Amaçlarınızda yüreğinizi kaybetmeyin çünkü bunu sadece inatçı ve sebatkar başarır. Geri kalanlar ağlayarak ya da başkalarını suçlayarak yolda kalır.

Elbette, verimli bir lider olmak bir şirketin başarısını garanti etmez, ancak kesinlikle yardımcı olur.

Ünlü küreselleşme ve değişimlerin ve yeniliklerin gerçekleştiği hız, bizi beceriler, teknik bilgi ve kişilerarası beceriler arasında mükemmel bir denge kurmaya çalışırken eğitmeye ve sürekli geri dönüştürmeye zorluyor. Gerisini şirkete uygulanan doğal seleksiyon halleder. Sadece en iyiler öne çıkıp galip gelmeyi başarır.

Bazı ünlü guruların dediği gibi, artık küçükleri yiyen büyükler değil, yavaş olanları hızlı yiyenlerdir. (Jason Jennings ve Laurence Haughton).

Eğilimleri önceden tahmin etmek ve tespit etmek için hızlı olmalıyız. Sadece seyirci olmak yerine değişikliklere neden olmak ve gerekirse kuralları çiğnemek.

Yöneticiler veya liderler olarak devrimci olmak, derin ve kalıcı değişiklikler üretmek anlamına gelir. Kurulana razı olmayın. Olaylara başka bir açıdan bakın. Yaratıcı ol. Sürekli kendimize sorular sormak ve cevapları bulmak. Çevremizi belirli bir mesafeden gözlemleyin ve objektif olun. Bir şeyleri her zaman böyle yapıldığı için ya da gelenek olduğu için yapmamak.

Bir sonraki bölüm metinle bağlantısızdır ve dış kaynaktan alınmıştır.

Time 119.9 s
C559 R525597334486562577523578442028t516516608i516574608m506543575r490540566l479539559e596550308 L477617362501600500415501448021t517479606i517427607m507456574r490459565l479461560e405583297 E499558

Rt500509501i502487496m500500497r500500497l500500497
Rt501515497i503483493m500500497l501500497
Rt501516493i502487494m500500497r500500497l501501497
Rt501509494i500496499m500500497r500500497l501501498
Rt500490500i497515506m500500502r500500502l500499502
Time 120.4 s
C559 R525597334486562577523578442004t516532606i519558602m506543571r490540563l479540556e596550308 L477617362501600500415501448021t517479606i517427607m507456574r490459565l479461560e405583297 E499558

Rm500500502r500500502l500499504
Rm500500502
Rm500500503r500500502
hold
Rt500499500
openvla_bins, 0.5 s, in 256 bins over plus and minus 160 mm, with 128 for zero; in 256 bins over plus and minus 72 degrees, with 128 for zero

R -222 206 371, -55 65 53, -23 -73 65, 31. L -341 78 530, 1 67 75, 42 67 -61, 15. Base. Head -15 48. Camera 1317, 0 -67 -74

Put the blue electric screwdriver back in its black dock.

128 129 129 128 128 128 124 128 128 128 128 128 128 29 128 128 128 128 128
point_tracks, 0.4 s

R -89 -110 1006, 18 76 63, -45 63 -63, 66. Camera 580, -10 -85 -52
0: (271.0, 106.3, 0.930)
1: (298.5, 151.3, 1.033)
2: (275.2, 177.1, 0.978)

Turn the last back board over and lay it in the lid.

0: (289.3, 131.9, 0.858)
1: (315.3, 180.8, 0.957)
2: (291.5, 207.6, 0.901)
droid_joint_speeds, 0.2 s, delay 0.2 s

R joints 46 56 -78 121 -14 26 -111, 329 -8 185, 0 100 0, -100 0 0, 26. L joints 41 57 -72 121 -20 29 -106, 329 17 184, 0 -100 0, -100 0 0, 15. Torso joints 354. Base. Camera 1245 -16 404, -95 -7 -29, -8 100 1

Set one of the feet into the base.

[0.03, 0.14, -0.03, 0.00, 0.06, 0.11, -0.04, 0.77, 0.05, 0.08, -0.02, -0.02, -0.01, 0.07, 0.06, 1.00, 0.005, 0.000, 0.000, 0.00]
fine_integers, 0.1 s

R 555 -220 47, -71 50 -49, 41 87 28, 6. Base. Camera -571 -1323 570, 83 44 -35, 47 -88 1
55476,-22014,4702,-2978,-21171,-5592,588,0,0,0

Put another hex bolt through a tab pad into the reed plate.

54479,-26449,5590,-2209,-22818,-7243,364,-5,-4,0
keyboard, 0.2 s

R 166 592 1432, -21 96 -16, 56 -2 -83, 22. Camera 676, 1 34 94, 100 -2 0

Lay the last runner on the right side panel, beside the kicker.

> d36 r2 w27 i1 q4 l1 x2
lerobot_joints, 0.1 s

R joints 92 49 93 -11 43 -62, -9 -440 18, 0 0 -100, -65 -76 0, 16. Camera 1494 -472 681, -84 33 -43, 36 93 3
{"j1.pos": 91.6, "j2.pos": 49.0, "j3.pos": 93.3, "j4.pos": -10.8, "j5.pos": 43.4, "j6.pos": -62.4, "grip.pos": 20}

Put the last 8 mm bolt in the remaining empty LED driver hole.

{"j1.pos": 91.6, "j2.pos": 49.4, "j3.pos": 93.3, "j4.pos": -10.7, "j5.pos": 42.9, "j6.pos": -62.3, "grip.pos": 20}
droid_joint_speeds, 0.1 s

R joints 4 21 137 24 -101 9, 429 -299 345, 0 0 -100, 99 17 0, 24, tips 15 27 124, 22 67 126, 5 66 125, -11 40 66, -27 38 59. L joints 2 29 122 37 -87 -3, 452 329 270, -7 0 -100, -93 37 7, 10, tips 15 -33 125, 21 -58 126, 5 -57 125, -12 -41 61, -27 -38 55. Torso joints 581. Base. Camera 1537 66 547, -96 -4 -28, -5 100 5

Ve Hatırla. Yaptıkları herhangi bir değişikliğin, ne kadar küçük veya önemsiz görünürse görünsün, sonuçları vardır. Gerçek kalıcı sonuçlar üreten küçük değişikliklerin toplamıdır. Önemli olan onları kışkırtabilmektir.

Belki de sizin gibi, her gün gelişmek ve öğrenmek için derin ve samimi bir arzuya sahip olan ve daha da önemlisi bilgilerini başkalarıyla paylaşan tüm insanlara minnettarım.